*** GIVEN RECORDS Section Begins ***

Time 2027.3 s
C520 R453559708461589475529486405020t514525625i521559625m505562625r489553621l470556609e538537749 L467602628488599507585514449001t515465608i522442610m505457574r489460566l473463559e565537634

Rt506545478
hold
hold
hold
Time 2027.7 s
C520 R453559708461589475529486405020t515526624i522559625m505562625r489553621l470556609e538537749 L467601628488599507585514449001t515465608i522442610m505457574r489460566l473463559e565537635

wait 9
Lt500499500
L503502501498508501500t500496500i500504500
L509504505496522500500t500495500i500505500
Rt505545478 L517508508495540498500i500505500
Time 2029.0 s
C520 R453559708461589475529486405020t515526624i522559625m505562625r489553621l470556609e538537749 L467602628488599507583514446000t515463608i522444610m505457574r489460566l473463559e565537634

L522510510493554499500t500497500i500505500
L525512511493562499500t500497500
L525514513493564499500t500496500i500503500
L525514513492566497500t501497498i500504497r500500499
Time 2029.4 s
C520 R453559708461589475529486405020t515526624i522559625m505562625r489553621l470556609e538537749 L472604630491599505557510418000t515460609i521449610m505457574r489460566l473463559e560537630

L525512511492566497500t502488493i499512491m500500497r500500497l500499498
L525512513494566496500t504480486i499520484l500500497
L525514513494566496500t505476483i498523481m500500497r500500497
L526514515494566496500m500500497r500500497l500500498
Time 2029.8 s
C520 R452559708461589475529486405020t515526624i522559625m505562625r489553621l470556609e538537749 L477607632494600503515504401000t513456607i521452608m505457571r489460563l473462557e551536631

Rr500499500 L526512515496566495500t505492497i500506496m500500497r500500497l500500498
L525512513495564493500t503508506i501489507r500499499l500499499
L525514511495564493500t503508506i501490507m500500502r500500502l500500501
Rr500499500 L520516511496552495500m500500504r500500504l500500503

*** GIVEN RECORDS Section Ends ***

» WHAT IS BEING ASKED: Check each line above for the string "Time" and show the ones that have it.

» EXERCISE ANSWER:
Time 2027.3 s
Time 2027.7 s
Time 2029.0 s
Time 2029.4 s
Time 2029.8 s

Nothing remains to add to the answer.